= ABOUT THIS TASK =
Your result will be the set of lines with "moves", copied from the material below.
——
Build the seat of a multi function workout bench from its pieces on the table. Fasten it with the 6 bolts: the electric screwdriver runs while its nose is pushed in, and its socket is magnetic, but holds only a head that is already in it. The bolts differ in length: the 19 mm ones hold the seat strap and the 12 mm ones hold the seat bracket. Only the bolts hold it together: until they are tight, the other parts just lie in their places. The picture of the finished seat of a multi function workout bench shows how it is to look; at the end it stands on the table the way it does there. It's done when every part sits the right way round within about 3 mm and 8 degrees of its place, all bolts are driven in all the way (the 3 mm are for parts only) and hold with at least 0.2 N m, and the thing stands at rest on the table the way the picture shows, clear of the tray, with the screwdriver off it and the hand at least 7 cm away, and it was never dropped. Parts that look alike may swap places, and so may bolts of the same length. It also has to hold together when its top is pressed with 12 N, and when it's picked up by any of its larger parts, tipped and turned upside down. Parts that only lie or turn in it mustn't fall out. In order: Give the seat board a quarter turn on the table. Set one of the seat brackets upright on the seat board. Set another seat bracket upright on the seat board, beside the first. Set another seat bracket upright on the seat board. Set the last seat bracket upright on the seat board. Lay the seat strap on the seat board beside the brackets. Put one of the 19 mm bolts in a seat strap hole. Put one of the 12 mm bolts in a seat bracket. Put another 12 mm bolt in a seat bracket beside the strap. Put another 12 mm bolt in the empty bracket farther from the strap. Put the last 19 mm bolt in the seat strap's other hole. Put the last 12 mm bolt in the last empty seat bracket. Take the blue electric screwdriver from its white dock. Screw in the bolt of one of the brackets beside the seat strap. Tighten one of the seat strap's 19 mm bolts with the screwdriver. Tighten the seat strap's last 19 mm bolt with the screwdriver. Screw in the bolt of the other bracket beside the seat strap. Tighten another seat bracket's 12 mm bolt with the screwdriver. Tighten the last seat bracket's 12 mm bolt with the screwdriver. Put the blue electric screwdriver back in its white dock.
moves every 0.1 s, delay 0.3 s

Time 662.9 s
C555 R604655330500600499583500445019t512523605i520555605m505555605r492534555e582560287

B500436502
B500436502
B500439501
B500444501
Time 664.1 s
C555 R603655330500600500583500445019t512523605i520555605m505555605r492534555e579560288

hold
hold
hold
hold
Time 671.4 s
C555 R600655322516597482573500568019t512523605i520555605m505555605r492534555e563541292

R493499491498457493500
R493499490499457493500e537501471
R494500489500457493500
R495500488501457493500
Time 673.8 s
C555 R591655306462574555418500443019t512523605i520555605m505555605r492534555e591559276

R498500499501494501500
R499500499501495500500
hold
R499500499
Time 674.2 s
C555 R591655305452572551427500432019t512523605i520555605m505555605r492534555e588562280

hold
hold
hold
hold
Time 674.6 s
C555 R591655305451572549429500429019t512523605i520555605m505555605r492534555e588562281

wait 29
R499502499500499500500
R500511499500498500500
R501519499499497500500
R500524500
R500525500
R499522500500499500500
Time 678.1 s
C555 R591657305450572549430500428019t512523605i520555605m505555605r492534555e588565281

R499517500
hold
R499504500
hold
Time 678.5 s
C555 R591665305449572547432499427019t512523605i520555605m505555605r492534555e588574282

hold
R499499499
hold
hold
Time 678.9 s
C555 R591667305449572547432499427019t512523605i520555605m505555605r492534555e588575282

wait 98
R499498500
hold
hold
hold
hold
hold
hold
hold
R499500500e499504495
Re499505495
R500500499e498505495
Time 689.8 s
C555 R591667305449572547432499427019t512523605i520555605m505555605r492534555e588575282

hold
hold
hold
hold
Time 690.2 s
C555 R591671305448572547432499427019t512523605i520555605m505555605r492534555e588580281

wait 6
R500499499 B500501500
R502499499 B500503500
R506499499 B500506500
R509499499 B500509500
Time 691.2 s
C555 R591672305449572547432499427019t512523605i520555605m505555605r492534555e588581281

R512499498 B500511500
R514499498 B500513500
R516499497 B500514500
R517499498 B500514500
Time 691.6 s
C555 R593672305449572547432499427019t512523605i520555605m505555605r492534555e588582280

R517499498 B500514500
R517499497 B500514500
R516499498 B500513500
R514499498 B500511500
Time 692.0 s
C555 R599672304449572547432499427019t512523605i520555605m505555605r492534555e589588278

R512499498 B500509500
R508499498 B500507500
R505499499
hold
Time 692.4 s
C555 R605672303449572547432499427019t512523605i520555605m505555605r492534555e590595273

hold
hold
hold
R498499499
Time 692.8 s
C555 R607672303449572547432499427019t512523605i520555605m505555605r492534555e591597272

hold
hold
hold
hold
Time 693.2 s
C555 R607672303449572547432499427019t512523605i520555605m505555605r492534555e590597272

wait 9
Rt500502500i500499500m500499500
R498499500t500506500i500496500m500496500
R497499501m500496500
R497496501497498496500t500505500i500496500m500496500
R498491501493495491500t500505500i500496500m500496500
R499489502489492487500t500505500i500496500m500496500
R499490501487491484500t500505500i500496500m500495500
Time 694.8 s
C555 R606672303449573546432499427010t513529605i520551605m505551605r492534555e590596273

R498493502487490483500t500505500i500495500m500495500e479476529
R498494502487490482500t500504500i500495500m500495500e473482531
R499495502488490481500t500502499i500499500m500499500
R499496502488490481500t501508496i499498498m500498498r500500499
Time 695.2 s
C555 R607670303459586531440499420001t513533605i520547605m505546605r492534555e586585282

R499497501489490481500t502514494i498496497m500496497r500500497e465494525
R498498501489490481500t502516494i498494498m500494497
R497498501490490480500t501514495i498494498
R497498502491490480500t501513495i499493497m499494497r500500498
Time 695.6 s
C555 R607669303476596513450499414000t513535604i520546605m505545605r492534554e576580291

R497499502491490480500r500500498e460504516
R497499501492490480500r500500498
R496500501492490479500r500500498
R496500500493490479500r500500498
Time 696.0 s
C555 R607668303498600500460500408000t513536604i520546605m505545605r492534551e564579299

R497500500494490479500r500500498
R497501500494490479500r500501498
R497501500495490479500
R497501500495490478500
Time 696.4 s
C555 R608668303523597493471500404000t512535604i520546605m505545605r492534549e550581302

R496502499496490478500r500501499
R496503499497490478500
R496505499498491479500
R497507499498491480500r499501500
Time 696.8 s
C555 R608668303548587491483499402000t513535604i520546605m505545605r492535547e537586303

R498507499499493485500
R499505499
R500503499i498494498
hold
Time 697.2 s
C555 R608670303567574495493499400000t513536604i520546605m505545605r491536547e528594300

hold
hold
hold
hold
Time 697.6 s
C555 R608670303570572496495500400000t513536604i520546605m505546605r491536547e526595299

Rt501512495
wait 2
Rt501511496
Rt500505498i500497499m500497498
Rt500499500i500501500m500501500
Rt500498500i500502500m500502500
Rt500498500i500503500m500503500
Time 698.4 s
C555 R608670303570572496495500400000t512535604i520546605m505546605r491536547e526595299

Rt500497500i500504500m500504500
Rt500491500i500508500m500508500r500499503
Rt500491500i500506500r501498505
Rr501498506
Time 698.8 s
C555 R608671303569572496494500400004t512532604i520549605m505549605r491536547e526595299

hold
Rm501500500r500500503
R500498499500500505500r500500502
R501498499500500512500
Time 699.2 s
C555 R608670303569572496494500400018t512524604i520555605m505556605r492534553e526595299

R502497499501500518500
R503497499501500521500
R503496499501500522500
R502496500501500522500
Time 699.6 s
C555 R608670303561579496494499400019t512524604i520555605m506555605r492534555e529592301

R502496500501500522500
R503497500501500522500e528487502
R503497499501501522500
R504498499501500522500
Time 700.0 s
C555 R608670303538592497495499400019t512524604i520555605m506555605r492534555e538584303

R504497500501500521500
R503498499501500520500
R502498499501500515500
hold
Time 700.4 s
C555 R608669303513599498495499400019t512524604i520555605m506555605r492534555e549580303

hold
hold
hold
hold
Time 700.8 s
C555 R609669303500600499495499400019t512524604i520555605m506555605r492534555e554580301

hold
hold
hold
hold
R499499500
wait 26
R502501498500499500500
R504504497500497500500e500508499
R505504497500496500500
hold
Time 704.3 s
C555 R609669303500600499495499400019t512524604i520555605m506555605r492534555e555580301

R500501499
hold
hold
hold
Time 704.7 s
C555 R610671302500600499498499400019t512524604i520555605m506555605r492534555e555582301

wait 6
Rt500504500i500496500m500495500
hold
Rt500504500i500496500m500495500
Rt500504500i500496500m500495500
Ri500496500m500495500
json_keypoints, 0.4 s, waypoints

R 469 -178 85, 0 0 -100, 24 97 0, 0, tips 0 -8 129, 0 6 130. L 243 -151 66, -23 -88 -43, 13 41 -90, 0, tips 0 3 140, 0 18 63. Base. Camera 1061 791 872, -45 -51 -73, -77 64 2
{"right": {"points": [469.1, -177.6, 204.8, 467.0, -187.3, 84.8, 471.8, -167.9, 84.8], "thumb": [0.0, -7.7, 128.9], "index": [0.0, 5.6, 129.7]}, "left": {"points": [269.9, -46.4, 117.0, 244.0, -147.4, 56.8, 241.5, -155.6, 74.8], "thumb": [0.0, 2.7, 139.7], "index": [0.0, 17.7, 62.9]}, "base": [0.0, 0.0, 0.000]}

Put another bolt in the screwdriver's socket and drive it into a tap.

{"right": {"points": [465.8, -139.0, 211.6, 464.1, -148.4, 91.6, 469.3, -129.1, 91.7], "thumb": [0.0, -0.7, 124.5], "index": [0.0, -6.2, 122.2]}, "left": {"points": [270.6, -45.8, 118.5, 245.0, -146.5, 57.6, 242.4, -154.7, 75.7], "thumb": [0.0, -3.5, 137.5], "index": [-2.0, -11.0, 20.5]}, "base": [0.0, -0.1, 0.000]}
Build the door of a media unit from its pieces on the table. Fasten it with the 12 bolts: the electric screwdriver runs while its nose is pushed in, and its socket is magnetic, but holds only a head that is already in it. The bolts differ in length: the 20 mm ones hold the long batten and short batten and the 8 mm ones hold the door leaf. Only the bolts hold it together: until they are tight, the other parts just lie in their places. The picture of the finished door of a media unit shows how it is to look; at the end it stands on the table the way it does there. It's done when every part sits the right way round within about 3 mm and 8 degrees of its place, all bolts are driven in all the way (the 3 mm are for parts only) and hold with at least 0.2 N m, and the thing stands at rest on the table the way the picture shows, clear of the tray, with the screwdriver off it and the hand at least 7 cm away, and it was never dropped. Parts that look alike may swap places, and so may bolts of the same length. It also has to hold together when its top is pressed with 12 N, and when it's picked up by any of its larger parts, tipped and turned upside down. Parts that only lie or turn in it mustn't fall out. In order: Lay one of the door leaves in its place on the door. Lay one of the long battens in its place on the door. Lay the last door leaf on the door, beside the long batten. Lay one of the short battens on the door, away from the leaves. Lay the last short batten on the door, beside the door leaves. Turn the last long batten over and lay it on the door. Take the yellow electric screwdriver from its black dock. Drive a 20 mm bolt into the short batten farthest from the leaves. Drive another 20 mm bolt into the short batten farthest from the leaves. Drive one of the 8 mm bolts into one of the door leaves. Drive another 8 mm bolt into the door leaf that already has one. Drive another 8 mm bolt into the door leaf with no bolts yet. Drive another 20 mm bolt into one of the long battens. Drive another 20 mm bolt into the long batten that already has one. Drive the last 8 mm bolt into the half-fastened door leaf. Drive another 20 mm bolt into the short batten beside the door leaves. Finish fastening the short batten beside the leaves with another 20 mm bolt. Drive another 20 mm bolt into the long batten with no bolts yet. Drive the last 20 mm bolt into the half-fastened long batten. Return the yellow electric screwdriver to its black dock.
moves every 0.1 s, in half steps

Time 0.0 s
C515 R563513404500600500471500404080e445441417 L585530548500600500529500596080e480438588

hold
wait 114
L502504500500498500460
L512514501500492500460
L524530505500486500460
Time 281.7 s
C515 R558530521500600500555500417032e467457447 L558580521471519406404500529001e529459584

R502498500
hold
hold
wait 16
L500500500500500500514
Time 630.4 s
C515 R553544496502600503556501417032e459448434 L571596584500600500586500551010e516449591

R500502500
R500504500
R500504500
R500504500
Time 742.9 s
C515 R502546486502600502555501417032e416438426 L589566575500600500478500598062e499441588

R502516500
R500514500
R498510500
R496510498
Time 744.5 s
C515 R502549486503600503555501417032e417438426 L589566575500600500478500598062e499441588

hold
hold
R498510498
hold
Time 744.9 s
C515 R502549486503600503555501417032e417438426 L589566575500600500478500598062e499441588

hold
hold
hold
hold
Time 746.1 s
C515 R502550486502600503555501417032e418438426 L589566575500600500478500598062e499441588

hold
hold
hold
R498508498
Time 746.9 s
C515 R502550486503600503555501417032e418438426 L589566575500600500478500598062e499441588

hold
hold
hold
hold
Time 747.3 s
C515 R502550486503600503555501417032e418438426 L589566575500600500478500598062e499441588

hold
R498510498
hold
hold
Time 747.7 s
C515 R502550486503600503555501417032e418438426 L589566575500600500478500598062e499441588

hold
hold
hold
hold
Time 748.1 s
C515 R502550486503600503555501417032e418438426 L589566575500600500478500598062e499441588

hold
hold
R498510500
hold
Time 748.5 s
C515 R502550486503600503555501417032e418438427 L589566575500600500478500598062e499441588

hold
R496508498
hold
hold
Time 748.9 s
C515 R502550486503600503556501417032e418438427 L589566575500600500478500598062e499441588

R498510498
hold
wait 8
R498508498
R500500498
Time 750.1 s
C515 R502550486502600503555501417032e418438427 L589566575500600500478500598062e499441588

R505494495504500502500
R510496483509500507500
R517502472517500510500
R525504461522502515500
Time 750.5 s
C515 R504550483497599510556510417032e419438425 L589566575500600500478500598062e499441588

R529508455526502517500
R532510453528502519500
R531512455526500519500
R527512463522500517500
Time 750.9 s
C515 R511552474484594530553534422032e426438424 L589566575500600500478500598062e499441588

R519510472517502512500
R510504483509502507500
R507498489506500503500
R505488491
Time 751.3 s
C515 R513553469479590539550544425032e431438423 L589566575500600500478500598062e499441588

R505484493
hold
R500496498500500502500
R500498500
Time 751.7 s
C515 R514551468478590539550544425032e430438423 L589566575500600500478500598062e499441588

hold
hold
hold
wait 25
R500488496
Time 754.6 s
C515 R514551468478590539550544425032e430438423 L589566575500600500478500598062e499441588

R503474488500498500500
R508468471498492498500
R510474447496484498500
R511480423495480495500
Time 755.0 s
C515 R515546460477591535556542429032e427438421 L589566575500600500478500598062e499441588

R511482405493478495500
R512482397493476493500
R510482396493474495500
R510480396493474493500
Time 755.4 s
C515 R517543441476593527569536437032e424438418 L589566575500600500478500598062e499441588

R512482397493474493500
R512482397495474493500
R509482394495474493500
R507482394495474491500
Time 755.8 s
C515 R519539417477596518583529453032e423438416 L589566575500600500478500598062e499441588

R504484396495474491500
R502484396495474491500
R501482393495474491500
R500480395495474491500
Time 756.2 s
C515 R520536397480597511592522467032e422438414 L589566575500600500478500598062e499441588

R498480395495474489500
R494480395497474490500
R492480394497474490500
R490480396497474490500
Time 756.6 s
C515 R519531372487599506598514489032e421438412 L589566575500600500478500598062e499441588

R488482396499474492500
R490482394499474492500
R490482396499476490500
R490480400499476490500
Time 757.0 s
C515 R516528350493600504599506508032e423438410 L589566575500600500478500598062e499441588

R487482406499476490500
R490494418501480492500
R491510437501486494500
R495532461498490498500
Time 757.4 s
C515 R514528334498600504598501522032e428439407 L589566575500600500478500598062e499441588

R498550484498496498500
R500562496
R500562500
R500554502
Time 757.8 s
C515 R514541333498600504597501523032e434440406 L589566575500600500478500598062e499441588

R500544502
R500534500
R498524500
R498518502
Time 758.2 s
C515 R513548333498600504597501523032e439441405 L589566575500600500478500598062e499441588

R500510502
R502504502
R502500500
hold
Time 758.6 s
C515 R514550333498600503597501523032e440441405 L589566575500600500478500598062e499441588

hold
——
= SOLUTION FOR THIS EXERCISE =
moves every 0.1 s, delay 0.3 s
moves every 0.1 s, in half steps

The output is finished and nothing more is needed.